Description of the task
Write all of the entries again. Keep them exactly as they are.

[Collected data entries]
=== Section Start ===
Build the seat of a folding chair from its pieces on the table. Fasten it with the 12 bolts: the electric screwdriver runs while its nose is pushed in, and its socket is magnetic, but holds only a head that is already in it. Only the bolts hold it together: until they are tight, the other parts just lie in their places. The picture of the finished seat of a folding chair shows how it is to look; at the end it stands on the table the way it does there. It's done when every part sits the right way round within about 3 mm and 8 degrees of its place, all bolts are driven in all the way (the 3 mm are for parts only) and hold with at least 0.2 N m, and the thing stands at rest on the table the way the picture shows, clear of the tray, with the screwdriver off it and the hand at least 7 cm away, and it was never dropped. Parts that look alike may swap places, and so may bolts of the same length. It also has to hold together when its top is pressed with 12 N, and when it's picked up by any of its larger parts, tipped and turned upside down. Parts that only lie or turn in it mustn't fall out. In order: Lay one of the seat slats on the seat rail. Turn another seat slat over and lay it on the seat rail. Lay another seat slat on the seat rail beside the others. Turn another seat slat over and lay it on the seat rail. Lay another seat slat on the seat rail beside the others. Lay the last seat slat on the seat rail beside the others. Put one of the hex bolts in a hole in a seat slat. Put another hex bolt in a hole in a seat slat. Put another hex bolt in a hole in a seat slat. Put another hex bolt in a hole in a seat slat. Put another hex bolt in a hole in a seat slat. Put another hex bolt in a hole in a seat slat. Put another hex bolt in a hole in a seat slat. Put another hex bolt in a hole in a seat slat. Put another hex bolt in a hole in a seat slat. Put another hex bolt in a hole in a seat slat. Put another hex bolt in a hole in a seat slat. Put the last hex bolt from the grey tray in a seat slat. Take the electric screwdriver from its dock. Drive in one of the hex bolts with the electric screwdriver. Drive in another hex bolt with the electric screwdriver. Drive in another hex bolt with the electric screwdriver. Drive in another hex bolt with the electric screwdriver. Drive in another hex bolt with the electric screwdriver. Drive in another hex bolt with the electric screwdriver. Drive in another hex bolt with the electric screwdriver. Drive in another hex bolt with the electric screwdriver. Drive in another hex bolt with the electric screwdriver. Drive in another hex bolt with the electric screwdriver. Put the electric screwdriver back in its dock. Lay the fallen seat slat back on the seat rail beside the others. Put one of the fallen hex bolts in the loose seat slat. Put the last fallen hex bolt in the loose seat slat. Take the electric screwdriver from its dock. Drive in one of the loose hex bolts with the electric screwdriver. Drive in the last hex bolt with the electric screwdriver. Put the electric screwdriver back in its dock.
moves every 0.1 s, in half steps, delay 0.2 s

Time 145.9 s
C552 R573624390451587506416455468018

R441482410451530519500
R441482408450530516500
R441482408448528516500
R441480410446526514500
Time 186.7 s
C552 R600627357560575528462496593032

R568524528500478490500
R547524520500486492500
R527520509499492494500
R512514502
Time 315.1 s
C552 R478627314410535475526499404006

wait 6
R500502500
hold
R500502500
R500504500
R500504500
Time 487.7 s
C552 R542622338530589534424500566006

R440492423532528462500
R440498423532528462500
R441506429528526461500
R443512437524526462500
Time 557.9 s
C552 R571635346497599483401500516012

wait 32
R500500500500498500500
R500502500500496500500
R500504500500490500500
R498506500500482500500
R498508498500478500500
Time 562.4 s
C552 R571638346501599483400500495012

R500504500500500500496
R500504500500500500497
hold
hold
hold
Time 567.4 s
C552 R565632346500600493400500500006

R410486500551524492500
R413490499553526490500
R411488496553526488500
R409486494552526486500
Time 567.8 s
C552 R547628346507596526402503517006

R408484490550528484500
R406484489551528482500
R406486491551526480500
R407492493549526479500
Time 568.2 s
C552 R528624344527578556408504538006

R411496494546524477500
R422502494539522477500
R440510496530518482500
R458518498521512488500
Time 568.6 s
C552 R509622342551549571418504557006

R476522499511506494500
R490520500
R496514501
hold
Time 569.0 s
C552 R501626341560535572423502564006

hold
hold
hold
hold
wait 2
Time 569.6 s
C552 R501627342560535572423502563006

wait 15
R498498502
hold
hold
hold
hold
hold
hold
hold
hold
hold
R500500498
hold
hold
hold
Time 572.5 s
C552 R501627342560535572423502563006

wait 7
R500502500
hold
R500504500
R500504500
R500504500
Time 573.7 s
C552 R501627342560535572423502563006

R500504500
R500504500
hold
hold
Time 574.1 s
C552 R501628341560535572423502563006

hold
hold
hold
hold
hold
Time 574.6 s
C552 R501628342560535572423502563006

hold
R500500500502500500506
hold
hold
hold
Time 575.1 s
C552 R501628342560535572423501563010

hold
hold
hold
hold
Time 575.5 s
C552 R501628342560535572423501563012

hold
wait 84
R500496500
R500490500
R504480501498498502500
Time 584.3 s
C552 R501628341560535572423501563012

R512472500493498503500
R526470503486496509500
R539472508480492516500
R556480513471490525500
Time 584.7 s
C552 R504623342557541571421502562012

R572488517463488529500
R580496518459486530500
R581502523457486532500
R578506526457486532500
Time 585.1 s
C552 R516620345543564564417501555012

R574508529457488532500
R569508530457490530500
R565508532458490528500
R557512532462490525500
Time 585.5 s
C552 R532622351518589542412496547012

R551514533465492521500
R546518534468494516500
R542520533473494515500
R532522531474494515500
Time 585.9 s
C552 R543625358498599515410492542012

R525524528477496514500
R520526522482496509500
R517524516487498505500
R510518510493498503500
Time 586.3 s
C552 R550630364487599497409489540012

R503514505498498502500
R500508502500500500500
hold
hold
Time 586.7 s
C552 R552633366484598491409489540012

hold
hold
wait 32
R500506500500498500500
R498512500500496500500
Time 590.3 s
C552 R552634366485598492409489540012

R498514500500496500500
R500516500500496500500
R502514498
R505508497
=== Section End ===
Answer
Build the seat of a folding chair from its pieces on the table. Fasten it with the 12 bolts: the electric screwdriver runs while its nose is pushed in, and its socket is magnetic, but holds only a head that is already in it. Only the bolts hold it together: until they are tight, the other parts just lie in their places. The picture of the finished seat of a folding chair shows how it is to look; at the end it stands on the table the way it does there. It's done when every part sits the right way round within about 3 mm and 8 degrees of its place, all bolts are driven in all the way (the 3 mm are for parts only) and hold with at least 0.2 N m, and the thing stands at rest on the table the way the picture shows, clear of the tray, with the screwdriver off it and the hand at least 7 cm away, and it was never dropped. Parts that look alike may swap places, and so may bolts of the same length. It also has to hold together when its top is pressed with 12 N, and when it's picked up by any of its larger parts, tipped and turned upside down. Parts that only lie or turn in it mustn't fall out. In order: Lay one of the seat slats on the seat rail. Turn another seat slat over and lay it on the seat rail. Lay another seat slat on the seat rail beside the others. Turn another seat slat over and lay it on the seat rail. Lay another seat slat on the seat rail beside the others. Lay the last seat slat on the seat rail beside the others. Put one of the hex bolts in a hole in a seat slat. Put another hex bolt in a hole in a seat slat. Put another hex bolt in a hole in a seat slat. Put another hex bolt in a hole in a seat slat. Put another hex bolt in a hole in a seat slat. Put another hex bolt in a hole in a seat slat. Put another hex bolt in a hole in a seat slat. Put another hex bolt in a hole in a seat slat. Put another hex bolt in a hole in a seat slat. Put another hex bolt in a hole in a seat slat. Put another hex bolt in a hole in a seat slat. Put the last hex bolt from the grey tray in a seat slat. Take the electric screwdriver from its dock. Drive in one of the hex bolts with the electric screwdriver. Drive in another hex bolt with the electric screwdriver. Drive in another hex bolt with the electric screwdriver. Drive in another hex bolt with the electric screwdriver. Drive in another hex bolt with the electric screwdriver. Drive in another hex bolt with the electric screwdriver. Drive in another hex bolt with the electric screwdriver. Drive in another hex bolt with the electric screwdriver. Drive in another hex bolt with the electric screwdriver. Drive in another hex bolt with the electric screwdriver. Put the electric screwdriver back in its dock. Lay the fallen seat slat back on the seat rail beside the others. Put one of the fallen hex bolts in the loose seat slat. Put the last fallen hex bolt in the loose seat slat. Take the electric screwdriver from its dock. Drive in one of the loose hex bolts with the electric screwdriver. Drive in the last hex bolt with the electric screwdriver. Put the electric screwdriver back in its dock.
moves every 0.1 s, in half steps, delay 0.2 s

Time 145.9 s
C552 R573624390451587506416455468018

R441482410451530519500
R441482408450530516500
R441482408448528516500
R441480410446526514500
Time 186.7 s
C552 R600627357560575528462496593032

R568524528500478490500
R547524520500486492500
R527520509499492494500
R512514502
Time 315.1 s
C552 R478627314410535475526499404006

wait 6
R500502500
hold
R500502500
R500504500
R500504500
Time 487.7 s
C552 R542622338530589534424500566006

R440492423532528462500
R440498423532528462500
R441506429528526461500
R443512437524526462500
Time 557.9 s
C552 R571635346497599483401500516012

wait 32
R500500500500498500500
R500502500500496500500
R500504500500490500500
R498506500500482500500
R498508498500478500500
Time 562.4 s
C552 R571638346501599483400500495012

R500504500500500500496
R500504500500500500497
hold
hold
hold
Time 567.4 s
C552 R565632346500600493400500500006

R410486500551524492500
R413490499553526490500
R411488496553526488500
R409486494552526486500
Time 567.8 s
C552 R547628346507596526402503517006

R408484490550528484500
R406484489551528482500
R406486491551526480500
R407492493549526479500
Time 568.2 s
C552 R528624344527578556408504538006

R411496494546524477500
R422502494539522477500
R440510496530518482500
R458518498521512488500
Time 568.6 s
C552 R509622342551549571418504557006

R476522499511506494500
R490520500
R496514501
hold
Time 569.0 s
C552 R501626341560535572423502564006

hold
hold
hold
hold
wait 2
Time 569.6 s
C552 R501627342560535572423502563006

wait 15
R498498502
hold
hold
hold
hold
hold
hold
hold
hold
hold
R500500498
hold
hold
hold
Time 572.5 s
C552 R501627342560535572423502563006

wait 7
R500502500
hold
R500504500
R500504500
R500504500
Time 573.7 s
C552 R501627342560535572423502563006

R500504500
R500504500
hold
hold
Time 574.1 s
C552 R501628341560535572423502563006

hold
hold
hold
hold
hold
Time 574.6 s
C552 R501628342560535572423502563006

hold
R500500500502500500506
hold
hold
hold
Time 575.1 s
C552 R501628342560535572423501563010

hold
hold
hold
hold
Time 575.5 s
C552 R501628342560535572423501563012

hold
wait 84
R500496500
R500490500
R504480501498498502500
Time 584.3 s
C552 R501628341560535572423501563012

R512472500493498503500
R526470503486496509500
R539472508480492516500
R556480513471490525500
Time 584.7 s
C552 R504623342557541571421502562012

R572488517463488529500
R580496518459486530500
R581502523457486532500
R578506526457486532500
Time 585.1 s
C552 R516620345543564564417501555012

R574508529457488532500
R569508530457490530500
R565508532458490528500
R557512532462490525500
Time 585.5 s
C552 R532622351518589542412496547012

R551514533465492521500
R546518534468494516500
R542520533473494515500
R532522531474494515500
Time 585.9 s
C552 R543625358498599515410492542012

R525524528477496514500
R520526522482496509500
R517524516487498505500
R510518510493498503500
Time 586.3 s
C552 R550630364487599497409489540012

R503514505498498502500
R500508502500500500500
hold
hold
Time 586.7 s
C552 R552633366484598491409489540012

hold
hold
wait 32
R500506500500498500500
R498512500500496500500
Time 590.3 s
C552 R552634366485598492409489540012

R498514500500496500500
R500516500500496500500
R502514498
R505508497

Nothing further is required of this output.